Saturday, December 1, 2012

The Last Great Gold Rush

by Leighton Gage


It's called Serra Pelada.

As a generator of wealth, it can’t compare with South Africa's Witwatersrand.

Ferreira's Camp, (shown above, in a photo from 1886) became the site of modern Johannesburg, and the source of 40% of all the gold ever mined from the earth.

And it isn’t as famous as the discoveries that brought the “forty-niners” to California…


…or the frenzy, in 1897, that provoked a stampede along the Chilcoot Trail into the Yukon River valley.


But it was a great gold rush. And, to date, it is still the last.


Serra Pelada (the name, in Portuguese, means “bald mountain”) is in the Brazilian State of Pará.




And it was there, in January of 1979, that a child found a 6 gram nugget of gold on the property of a farmer named Genésio da Silva.


Within five weeks, 22,000 people had descended on the region.
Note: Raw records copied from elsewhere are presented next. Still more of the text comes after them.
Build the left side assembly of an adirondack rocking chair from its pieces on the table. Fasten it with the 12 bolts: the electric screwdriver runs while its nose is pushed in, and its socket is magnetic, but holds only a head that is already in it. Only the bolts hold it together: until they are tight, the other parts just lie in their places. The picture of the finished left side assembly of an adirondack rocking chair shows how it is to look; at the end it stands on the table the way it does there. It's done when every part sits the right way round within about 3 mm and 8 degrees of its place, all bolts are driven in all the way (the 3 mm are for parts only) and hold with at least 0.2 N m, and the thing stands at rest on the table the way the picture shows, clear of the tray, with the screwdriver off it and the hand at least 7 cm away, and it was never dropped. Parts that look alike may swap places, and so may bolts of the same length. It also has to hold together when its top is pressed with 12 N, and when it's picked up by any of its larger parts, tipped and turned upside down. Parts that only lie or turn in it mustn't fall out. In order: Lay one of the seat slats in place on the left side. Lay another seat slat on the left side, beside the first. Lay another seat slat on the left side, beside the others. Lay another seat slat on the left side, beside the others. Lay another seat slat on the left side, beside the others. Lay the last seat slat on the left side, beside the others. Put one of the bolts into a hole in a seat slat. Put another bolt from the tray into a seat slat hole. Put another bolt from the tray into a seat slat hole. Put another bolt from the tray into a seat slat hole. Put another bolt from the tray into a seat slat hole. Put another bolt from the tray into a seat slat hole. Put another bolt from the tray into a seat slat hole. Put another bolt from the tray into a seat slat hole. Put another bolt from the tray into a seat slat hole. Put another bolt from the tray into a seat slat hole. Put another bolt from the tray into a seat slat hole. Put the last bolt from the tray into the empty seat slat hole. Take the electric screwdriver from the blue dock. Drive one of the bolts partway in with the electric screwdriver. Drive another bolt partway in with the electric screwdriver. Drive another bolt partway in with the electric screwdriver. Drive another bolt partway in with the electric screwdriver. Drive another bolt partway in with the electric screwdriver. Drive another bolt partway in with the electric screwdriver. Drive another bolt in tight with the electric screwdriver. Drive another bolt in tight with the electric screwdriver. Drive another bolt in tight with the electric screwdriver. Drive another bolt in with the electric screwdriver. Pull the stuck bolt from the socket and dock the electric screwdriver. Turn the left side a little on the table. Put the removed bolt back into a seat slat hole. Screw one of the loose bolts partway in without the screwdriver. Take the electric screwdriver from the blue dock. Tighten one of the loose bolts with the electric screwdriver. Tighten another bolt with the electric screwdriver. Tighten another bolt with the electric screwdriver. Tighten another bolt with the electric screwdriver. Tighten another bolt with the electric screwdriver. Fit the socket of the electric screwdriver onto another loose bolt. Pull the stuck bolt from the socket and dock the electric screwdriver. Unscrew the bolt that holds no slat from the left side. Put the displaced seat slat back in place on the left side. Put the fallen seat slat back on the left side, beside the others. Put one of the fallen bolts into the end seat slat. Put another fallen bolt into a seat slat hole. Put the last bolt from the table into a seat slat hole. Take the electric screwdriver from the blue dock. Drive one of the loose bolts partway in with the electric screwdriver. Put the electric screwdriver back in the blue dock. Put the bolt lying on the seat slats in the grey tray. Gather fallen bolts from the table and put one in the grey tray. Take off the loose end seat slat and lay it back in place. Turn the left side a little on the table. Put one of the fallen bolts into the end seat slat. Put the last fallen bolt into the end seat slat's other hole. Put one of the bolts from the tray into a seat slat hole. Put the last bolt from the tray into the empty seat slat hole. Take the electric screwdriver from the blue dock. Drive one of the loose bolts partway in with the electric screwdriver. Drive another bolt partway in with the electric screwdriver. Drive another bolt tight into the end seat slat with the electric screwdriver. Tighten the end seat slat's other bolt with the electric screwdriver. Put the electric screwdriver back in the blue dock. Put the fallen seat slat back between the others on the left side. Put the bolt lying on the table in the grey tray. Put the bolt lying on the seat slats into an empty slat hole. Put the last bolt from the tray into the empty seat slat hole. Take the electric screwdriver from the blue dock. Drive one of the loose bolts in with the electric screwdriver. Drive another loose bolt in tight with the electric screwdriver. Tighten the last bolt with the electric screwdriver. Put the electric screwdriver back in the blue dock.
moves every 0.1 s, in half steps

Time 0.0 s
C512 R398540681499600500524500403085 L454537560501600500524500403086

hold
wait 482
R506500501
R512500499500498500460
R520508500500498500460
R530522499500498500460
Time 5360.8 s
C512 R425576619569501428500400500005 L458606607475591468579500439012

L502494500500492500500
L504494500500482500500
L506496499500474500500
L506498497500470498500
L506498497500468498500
Pretty impressive, considering the fact that da Silva’s farm was in a rainforest, some 430 KM south of the mouth of the Amazon River, and that the only way to get there was by plane or on foot.

Earth-moving equipment couldn’t be brought-in, because there was no road. The same applied to construction materials. 

Everything had to be done by hand.
The extraction of the gold; the building of a makeshift town; everything.

The finds multiplied.




One was a nugget of 6.8 kilograms (15 pounds). And, when word about that leaked out, the influx of miners doubled. And then doubled again.


In the end, they numbered more than 110,000.


Fights broke out.




The government stepped in and tried to impose some order.




Each miner was entitled to file a claim for a two by three meter plot (6.6 feet by 9.8 feet).




Syndicates were formed, with several men working each plot.




By May, there were 4,000 such claims.


The government banned women and alcohol at the actual site. Causing the nearest settlement, until then an isolated village, to morph into a center of “stores and whores”, where thousands of underage girls worked for flakes of gold, and 60 to 80 murders occurred each month.




Half a billion dollars worth of gold was extracted within the course of the next five years.




But then it ran out.




Today, the 300 feet-deep pit, once the largest open-air gold mine in the world, is a polluted lake.



And Serra Pelada has become a community of no more than 8,000 people.

Most have no other place to go, or cannot afford to leave.
But there are some who linger-on, still hoping to make their fortune.

In a out-of-the-way place one of its residents now describes as “a hospital for people who suffer from gold fever”.